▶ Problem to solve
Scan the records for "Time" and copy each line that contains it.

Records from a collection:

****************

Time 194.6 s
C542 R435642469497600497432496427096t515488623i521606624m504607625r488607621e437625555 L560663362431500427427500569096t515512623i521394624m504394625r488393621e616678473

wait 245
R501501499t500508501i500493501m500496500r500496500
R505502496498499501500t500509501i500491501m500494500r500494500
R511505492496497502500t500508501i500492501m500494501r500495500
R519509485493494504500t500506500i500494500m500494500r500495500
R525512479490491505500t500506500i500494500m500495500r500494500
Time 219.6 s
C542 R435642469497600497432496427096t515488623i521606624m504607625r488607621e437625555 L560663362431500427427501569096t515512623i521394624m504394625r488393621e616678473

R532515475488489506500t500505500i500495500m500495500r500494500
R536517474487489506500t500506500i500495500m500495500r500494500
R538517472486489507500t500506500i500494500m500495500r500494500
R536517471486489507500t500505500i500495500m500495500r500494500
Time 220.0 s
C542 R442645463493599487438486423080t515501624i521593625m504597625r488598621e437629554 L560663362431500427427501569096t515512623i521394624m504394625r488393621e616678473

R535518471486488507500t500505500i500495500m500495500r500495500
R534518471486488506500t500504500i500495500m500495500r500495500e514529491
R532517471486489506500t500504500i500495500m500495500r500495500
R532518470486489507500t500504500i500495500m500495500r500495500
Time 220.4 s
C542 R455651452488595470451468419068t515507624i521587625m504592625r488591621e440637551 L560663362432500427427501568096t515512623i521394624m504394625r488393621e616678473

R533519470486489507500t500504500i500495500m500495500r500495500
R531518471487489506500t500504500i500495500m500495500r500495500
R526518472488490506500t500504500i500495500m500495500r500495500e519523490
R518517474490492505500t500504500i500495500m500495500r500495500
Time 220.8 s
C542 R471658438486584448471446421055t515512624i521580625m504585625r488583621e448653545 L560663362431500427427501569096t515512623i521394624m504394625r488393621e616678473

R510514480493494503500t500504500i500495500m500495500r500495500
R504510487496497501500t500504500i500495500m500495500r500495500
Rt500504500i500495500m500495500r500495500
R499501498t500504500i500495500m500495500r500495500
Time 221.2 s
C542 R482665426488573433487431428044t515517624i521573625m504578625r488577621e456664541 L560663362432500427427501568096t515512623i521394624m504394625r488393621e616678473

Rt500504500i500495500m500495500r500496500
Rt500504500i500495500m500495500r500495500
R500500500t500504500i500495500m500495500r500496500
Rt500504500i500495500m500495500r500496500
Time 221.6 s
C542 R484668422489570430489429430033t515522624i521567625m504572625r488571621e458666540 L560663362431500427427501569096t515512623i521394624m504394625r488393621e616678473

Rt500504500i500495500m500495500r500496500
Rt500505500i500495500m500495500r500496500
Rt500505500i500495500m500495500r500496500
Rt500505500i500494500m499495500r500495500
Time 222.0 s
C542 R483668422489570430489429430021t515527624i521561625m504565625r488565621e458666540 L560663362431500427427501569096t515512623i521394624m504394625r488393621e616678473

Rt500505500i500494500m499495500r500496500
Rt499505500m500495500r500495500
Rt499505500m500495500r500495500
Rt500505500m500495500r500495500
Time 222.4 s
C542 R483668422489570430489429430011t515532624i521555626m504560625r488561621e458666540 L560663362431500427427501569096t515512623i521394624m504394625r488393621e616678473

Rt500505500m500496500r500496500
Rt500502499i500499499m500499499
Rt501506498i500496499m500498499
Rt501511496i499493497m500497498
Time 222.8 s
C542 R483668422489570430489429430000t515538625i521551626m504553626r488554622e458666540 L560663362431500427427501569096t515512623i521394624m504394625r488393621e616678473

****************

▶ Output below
Time 194.6 s
Time 219.6 s
Time 220.0 s
Time 220.4 s
Time 220.8 s
Time 221.2 s
Time 221.6 s
Time 222.0 s
Time 222.4 s
Time 222.8 s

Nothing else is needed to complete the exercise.